The bus fare in a city is $1.75. People who use the bus have the options of purchasing a monthly coupon for $29.00. With the coupon book, the fare is reduced to $0.75. Determine the number of times in a month the bus must be used so that the total monthly cost without the coupon book is the same as the total monthly cost with the coupon book...i think its 29 but can you double check it please? thanks
Sort of, if the person used the bus only once a day. But normally, one uses the bus on the trip going to the city, then again back, or twice a day.
You are right, the person saves 1 dollar per trip.

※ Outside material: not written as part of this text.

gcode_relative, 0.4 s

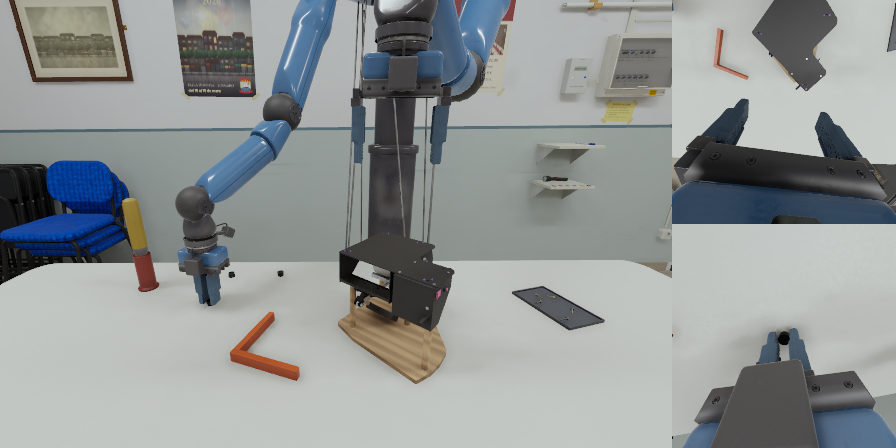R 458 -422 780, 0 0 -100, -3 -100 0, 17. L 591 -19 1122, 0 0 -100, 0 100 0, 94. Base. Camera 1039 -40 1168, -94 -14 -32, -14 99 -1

The question is how many trips a day the person takes.
Anyway, it takes 29 trips to break even.
To determine the number of times the bus must be used in a month for the total monthly cost without the coupon book to be the same as the total monthly cost with the coupon book, we can set up an equation.
Let's assume the number of times the bus is used in a month is 'x'.
Without the coupon book:
Cost per bus ride = $1.75
Total monthly cost without coupon book = Cost per bus ride x Number of times the bus is used
= $1.75x
With the coupon book:
Cost per bus ride = $0.75
Total monthly cost with coupon book = Cost per bus ride x Number of times the bus is used
= $0.75x
According to the given information, the total monthly cost without the coupon book is the same as the total monthly cost with the coupon book:
$1.75x = $0.75x
To solve for 'x', we can subtract $0.75x from both sides of the equation:
$1.75x - $0.75x = $0.75x - $0.75x
$1x = $0
This means the equation is satisfied for any value of 'x'. Therefore, there is no specific number of times the bus must be used in a month for the total monthly cost without the coupon book to be the same as the total monthly cost with the coupon book.
So, the answer is not 29.
To determine the number of times the bus must be used in a month so that the total monthly cost without the coupon book is the same as the total monthly cost with the coupon book, we need to set up an equation.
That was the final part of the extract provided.